Nel frattempo, infatti, Elena (Margherita Mazzucco) è a Ischia, a vivere un'estate luminosa e leggera. A Elena è permessa la libertà che a Lila è stata negata, il che le dà spazio per crescere e fiorire, apparentemente lontana dai meccanismi corrotti del rione. Eppure, anche nel piccolo paradiso in cui si trova, il rione la segue, prima di tutto sotto forma di senso di colpa, e in secondo luogo nella persona di Donato Sarratore (Emanuele Valenti). Donato Sarratore, apparentemente, è l'anti-Marcello. È un uomo colto, dai modi gentili, lontano dallo stereotipo di mascolinità machista a cui le donne del rione sono abituate. E infatti conquista Melina, talmente convinta del suo amore per lei da impazzirne, e poi scappa, evitando di assumersi qualsiasi responsabilità e lasciando a lei solo quel che le basta per continuare a desiderarlo e a difenderlo.

I Sarratore

Elena è naturalmente affascinata da lui come lo è da qualsiasi cosa sia lontana dal posto in cui è cresciuta. Lui, poi, è particolarmente interessante per due ragioni. Per prima cosa è l'esempio che dal rione si può uscire, e che esso non costituisce necessariamente un'onta: se Donato Sarratore, che ha vissuto nello stesso posto in cui ha vissuto lei, è riuscito nel suo sogno da bambina, ossia pubblicare un libro, magari può anche lei. Soprattutto, però, Donato è padre di Nino, che è la sua copia in miniatura eppure si dice tanto diverso da lui. Elena si lascia affascinare dal fascino posticcio di Donato in un tentativo di avvicinarsi a suo figlio, più sfuggevole. Non si accorge degli sguardi viscidi che le lancia, del suo interesse morboso per le sue origini umili e per i suoi studi. Donato, che è un uomo vanitoso e insicuro, sa perfettamente su quale tipo di donna è in grado di esercitare attrazione: Elena, per i motivi elencati prima, è una preda facile. Senza contare il fatto che abbia quindici anni. Non solo, quindi, Donato ne guadagna gli sguardi di ammirazione, ma soprattutto la fiducia, e l'illusione di poter essere a proprio agio perché compresa e apprezzata.

Parallele

Come aveva capito Lila, però, e come dice Nino, Donato è un uomo vile, ipocrita e codardo, che fa leva sull'illusione di essere diverso ma, in fondo, è come gli altri. Violento in modo meno evidente, quasi inattaccabile, accoglie Elena trattandola costantemente con sottile condiscendenza, rifiutandosi di vedere oltre ciò che lui ha deciso lei sia. Sfruttando la sua posizione di uomo adulto e rispettabile, si avvicina sempre più a lei fino a prendersi la libertà di violentarla, annullandola così completamente. Elena, infatti, nasconde la cosa per decenni, prima di metterla per iscritto: "Seppi subito che il disgusto nei confronti di sarratore e il ribrezzo che io stessa mi facevo mi avrebbero impedito di aprire bocca", ci dice lei stessa, dando voce alle tante, troppe donne che nella realtà nascondono gli abusi subiti per lo stesso motivo ancora oggi, nel 2018. Oltre alla violenza fisica, ecco allora quella psicologica, che si traduce nel senso di colpa e nella vergogna instillata da Donato in Elena, così abituata alla violenza da non essere pienamente in grado di delineare i limiti di ciò che è lecito e ciò che non lo è.

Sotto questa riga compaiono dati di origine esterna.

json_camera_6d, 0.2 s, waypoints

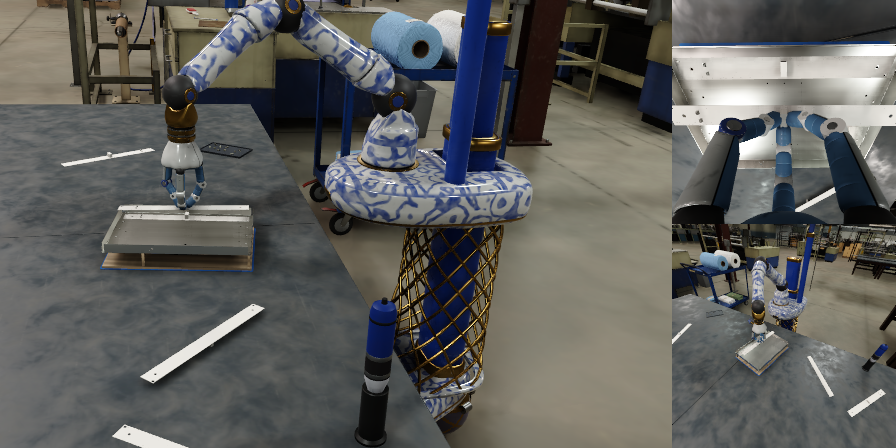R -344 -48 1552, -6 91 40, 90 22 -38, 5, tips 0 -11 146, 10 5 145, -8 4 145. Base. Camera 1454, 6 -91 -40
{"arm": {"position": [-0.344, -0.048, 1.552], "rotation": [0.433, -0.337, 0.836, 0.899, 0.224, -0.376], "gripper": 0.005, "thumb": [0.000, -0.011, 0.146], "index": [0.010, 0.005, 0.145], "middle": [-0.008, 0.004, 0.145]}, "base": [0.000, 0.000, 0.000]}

"L'isola" è un episodio doloroso, che però tratta di un argomento delicato - ed estremamente attuale, nonostante l'ambientazione - con grazia e precisione. Il focus è saldo sulle esperienze di Elena e Lila, dell'impatto che la violenza ha su di loro, di come entrambe reagiscono e la contrastano. Non diventa mai voyeuristico, mai melodrammatico: mostra le due protagoniste in trappola, che vivono esperienze parallele in luoghi diversi, e dà loro lo spazio per resistere. Nel far questo, offre un ritratto limpido e non annacquato dei vari modi in cui la violenza, soprattutto quella di genere, si manifesta. Di come i Donato Sarratore e i Marcello Solara siano ovunque. Di come, però, non siamo sole.